Below is a script I used to verify the Adagrad function added in this PR's test. It shows that consistent results in TF, Pytorch, and the Adagrad function used to create ONNX tests in this PR.

import numpy as np
import torch
import tensorflow as tf
from torch import optim
from torch import nn
import torch.random as rnd

lr=0.2
lr_decay=0.0
weight_decay=0.0
n = 10
l = 5
X_ = torch.randn(l, n)
Y_ = torch.randn(l, 1)

def apply_adagrad(r, t, x, g, h, norm_coefficient, epsilon, decay_factor):  # type: ignore
    # Compute adjusted learning-rate.
    r_ = r / (1 + t * decay_factor)
    # Add gradient of regularization term.
    g_regularized = norm_coefficient * x + g
    # Update squared accumulated gradient.
    h_new = h + g_regularized * g_regularized
    # Compute ADAGRAD's gradient scaling factors
    h_sqrt = np.sqrt(h_new) + epsilon
    # Apply ADAGRAD update rule.
    x_new = x - r_ * g_regularized / h_sqrt
    return (x_new, h_new)

def show_pytorch():
    X = X_.clone()
    Y = Y_.clone()

    rnd.manual_seed(0)
    model = nn.Sequential(
        nn.Linear(n, 1, bias=False)
    )

    loss_fn = nn.MSELoss(reduction='sum')

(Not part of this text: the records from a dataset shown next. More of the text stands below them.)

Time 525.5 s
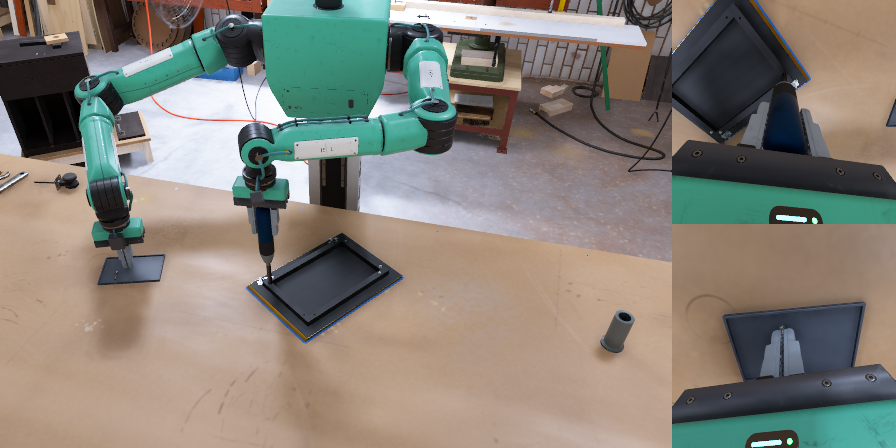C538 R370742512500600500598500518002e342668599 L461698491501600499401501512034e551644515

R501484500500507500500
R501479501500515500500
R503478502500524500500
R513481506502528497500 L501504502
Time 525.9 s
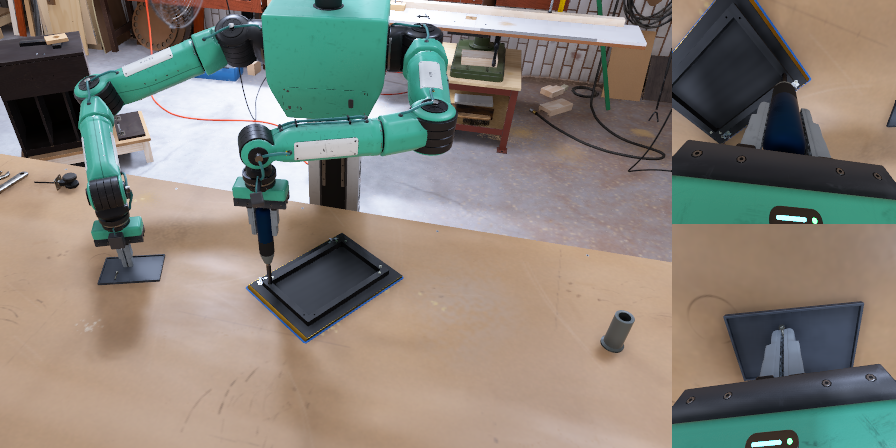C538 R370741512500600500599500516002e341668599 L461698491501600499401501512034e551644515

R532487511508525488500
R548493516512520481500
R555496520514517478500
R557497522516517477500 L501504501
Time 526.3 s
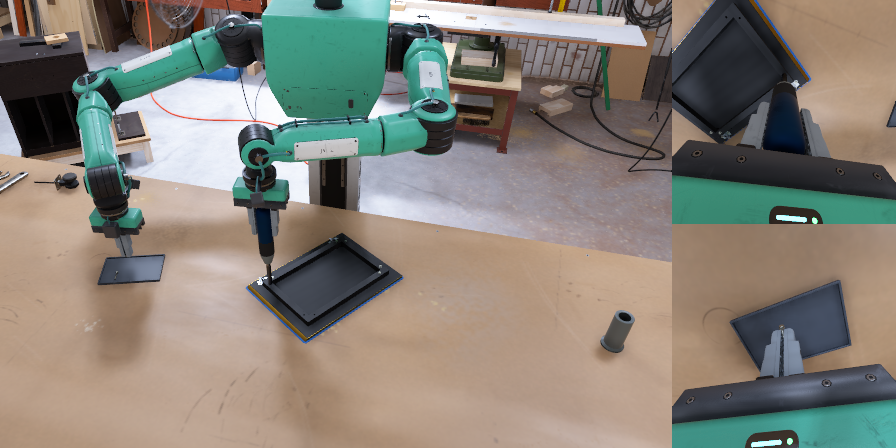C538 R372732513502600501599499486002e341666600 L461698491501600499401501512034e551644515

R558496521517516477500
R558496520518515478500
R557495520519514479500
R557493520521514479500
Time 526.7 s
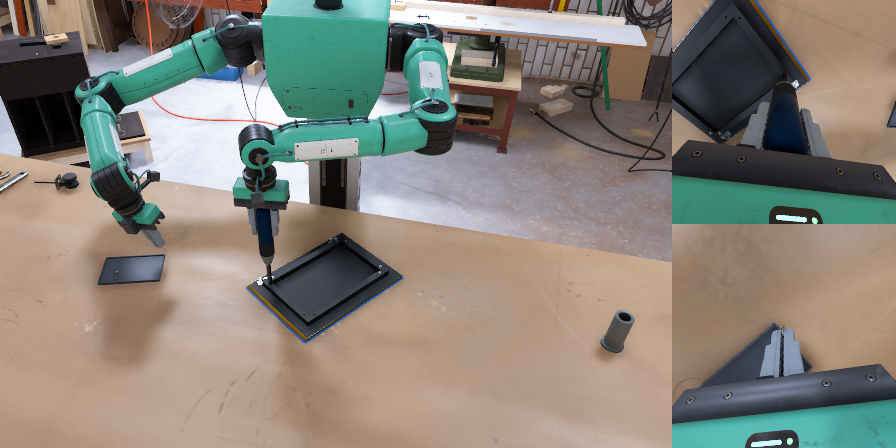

    solver = optim.Adagrad(model.parameters(), lr=lr, lr_decay=lr_decay, weight_decay=weight_decay)

    for t in range(8):
        Y_pred = model(X)
        loss = loss_fn(Y_pred, Y)
        model.zero_grad()
        loss.backward()
        solver.step()
        print(loss)

def show_tensorflow():
    rnd.manual_seed(0)
    layer = nn.Linear(n, 1, bias=False)

    X = tf.placeholder('float', shape=[l, n])
    W = tf.Variable(torch.Tensor.numpy(layer.weight.detach()))
    Y = tf.placeholder('float', shape=[l, 1])
    Y_pred = tf.matmul(X, W, transpose_b=True)
    loss = tf.reduce_sum(tf.square(Y - Y_pred))
    optimizer = tf.train.AdagradOptimizer(learning_rate=lr, initial_accumulator_value=0.0000000001)
    minimizer = optimizer.minimize(loss)

    sess = tf.Session()

    init = tf.global_variables_initializer()

    sess.run(init)

    for t in range(8):
        print(sess.run(loss, {X: X_, Y: Y_}))
        result = sess.run([minimizer], {X: X_, Y: Y_})


def show_onnx():
    X = X_.clone()
    Y = Y_.clone()

    rnd.manual_seed(0)
    model = nn.Sequential(
        nn.Linear(n, 1, bias=False)
    )

    loss_fn = nn.MSELoss(reduction='sum')

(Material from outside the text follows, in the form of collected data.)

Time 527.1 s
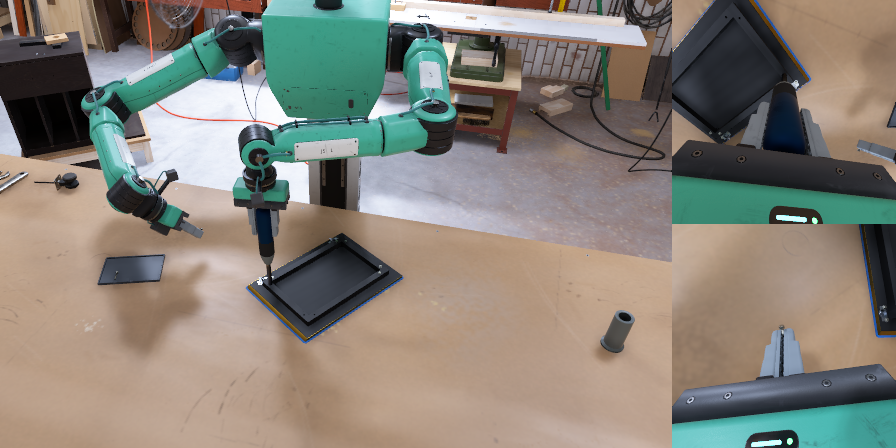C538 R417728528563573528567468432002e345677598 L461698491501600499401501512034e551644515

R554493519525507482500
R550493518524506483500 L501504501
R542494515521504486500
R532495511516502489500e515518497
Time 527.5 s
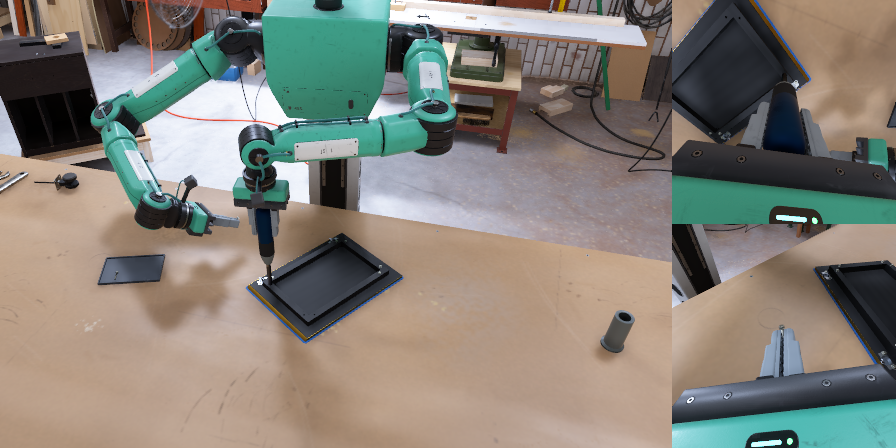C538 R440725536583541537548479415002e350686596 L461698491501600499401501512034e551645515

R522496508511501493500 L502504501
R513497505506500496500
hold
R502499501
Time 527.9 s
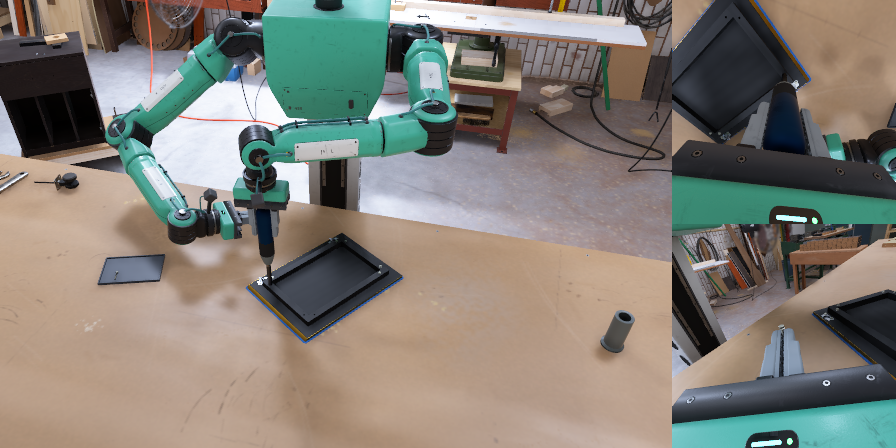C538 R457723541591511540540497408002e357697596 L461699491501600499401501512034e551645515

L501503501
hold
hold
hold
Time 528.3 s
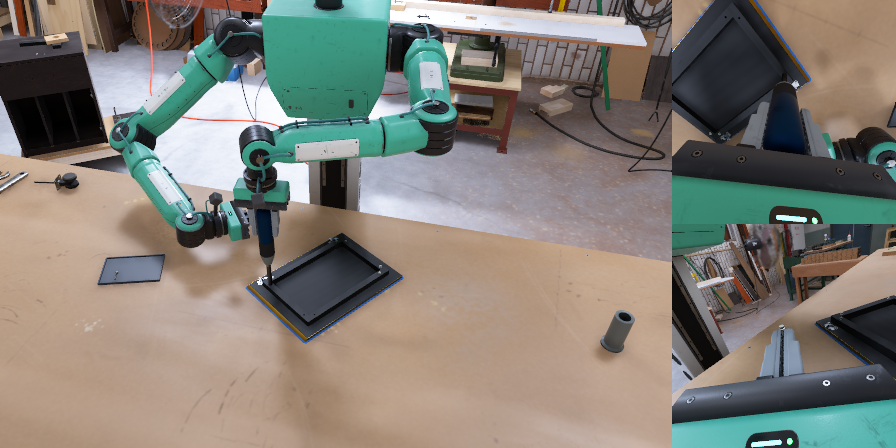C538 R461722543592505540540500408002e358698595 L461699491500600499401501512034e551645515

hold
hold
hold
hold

    solver = optim.Adagrad(model.parameters(), lr=lr, lr_decay=lr_decay, weight_decay=weight_decay)

    for t in range(8):
        Y_pred = model(X)
        loss = loss_fn(Y_pred, Y)
        model.zero_grad()
        loss.backward()

        with torch.no_grad():
            for param in model.parameters():
                new_tensor, new_state = apply_adagrad(r=lr, t=t, x=param.data, g=param.grad.data, h=solver.state[param]['sum'].data,
                                                      norm_coefficient=weight_decay, epsilon=1e-10, decay_factor=lr_decay)
                solver.state[param]['sum'].data = new_state.data
                param.data = new_tensor.data

        print(loss)

show_tensorflow()
print('---------')
show_pytorch()
print('---------')
show_onnx()

onnx/defs/controlflow/defs.cc

SherlockNoMad · 2019-04-22T05:09:34Z

I echo that having a stateless optimizer is a good design with existing ONNX without breaking SSA assumption.

Different backends can come up with their own implementation on how to handle the new state and update the weights.

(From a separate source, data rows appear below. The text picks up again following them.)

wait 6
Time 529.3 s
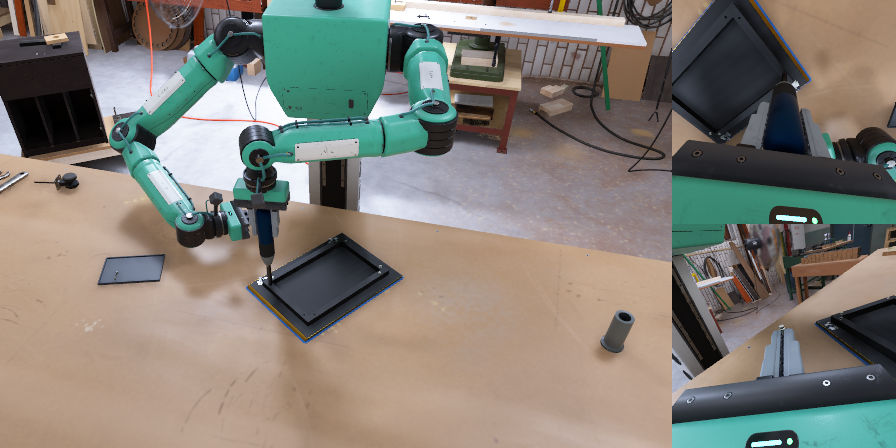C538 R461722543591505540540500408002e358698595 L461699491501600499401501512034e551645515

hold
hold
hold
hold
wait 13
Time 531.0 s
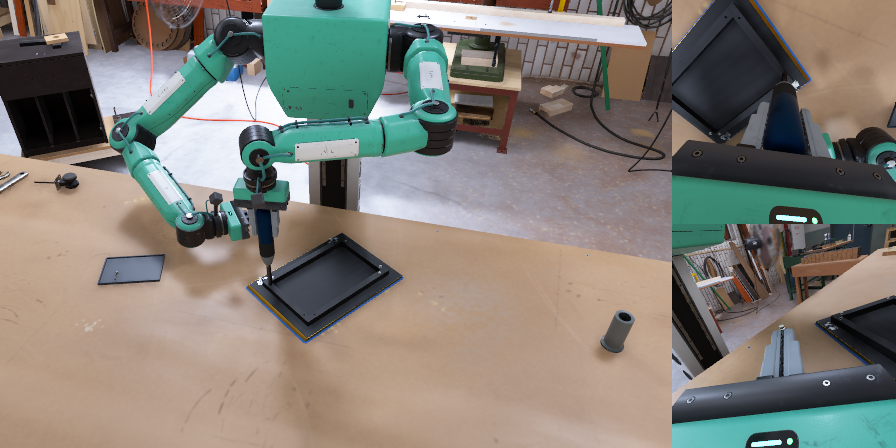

onnx/defs/controlflow/defs.cc

gramalingam · 2019-04-24T18:43:21Z

Hi, Is there a plan to add the complete Adagrad optimization (loop) as another operator? The proposed operator seems only one part of the solution. It would help to understand how the whole thing would work.

wschin · 2019-04-25T05:42:18Z

Hi, Is there a plan to add the complete Adagrad optimization (loop) as another operator? The proposed operator seems only one part of the solution. It would help to understand how the whole thing would work.

There are two phases of supporting training in ONNX.

Training the model with one iteration.
Training the model with the whole data set.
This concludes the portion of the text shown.